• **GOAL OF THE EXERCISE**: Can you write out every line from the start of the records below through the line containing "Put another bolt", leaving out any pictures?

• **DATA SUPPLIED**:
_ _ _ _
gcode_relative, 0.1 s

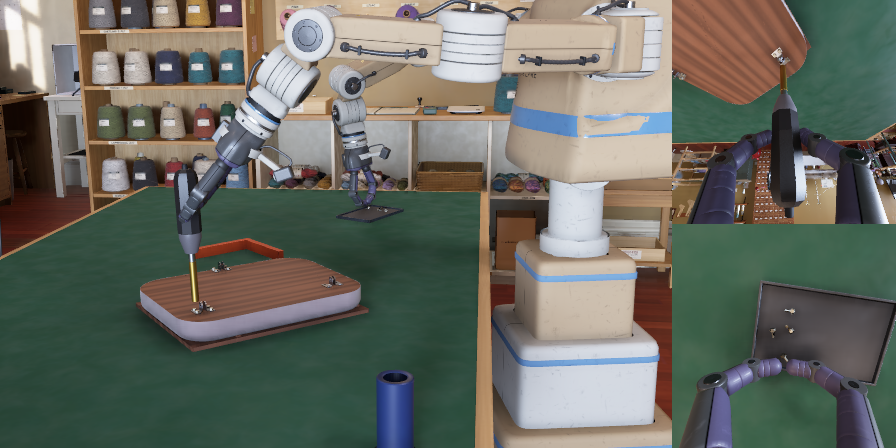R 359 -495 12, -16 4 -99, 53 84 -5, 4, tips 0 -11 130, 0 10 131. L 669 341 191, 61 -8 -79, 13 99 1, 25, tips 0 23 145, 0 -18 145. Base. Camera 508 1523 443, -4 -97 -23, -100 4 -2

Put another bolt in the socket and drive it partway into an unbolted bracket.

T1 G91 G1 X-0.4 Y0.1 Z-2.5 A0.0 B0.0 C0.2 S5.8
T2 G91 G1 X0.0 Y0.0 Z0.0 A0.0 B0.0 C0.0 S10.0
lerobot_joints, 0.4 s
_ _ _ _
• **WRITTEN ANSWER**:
gcode_relative, 0.1 s

R 359 -495 12, -16 4 -99, 53 84 -5, 4, tips 0 -11 130, 0 10 131. L 669 341 191, 61 -8 -79, 13 99 1, 25, tips 0 23 145, 0 -18 145. Base. Camera 508 1523 443, -4 -97 -23, -100 4 -2

Put another bolt in the socket and drive it partway into an unbolted bracket.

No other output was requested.